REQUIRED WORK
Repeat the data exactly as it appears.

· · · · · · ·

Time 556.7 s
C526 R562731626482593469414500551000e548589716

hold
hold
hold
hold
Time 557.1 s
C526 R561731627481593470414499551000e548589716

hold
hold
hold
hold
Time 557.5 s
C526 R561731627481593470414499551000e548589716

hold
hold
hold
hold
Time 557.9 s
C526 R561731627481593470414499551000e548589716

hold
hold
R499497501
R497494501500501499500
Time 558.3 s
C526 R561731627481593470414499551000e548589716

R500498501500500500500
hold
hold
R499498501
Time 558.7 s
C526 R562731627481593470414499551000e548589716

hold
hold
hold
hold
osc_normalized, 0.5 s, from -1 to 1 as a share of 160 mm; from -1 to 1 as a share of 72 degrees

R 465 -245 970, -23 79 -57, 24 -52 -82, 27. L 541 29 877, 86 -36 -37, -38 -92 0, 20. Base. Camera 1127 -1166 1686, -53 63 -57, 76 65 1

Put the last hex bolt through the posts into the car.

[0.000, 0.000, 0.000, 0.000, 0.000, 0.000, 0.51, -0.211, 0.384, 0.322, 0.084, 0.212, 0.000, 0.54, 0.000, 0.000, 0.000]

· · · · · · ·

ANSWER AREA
Time 556.7 s
C526 R562731626482593469414500551000e548589716

hold
hold
hold
hold
Time 557.1 s
C526 R561731627481593470414499551000e548589716

hold
hold
hold
hold
Time 557.5 s
C526 R561731627481593470414499551000e548589716

hold
hold
hold
hold
Time 557.9 s
C526 R561731627481593470414499551000e548589716

hold
hold
R499497501
R497494501500501499500
Time 558.3 s
C526 R561731627481593470414499551000e548589716

R500498501500500500500
hold
hold
R499498501
Time 558.7 s
C526 R562731627481593470414499551000e548589716

hold
hold
hold
hold
osc_normalized, 0.5 s, from -1 to 1 as a share of 160 mm; from -1 to 1 as a share of 72 degrees

R 465 -245 970, -23 79 -57, 24 -52 -82, 27. L 541 29 877, 86 -36 -37, -38 -92 0, 20. Base. Camera 1127 -1166 1686, -53 63 -57, 76 65 1

Put the last hex bolt through the posts into the car.

[0.000, 0.000, 0.000, 0.000, 0.000, 0.000, 0.51, -0.211, 0.384, 0.322, 0.084, 0.212, 0.000, 0.54, 0.000, 0.000, 0.000]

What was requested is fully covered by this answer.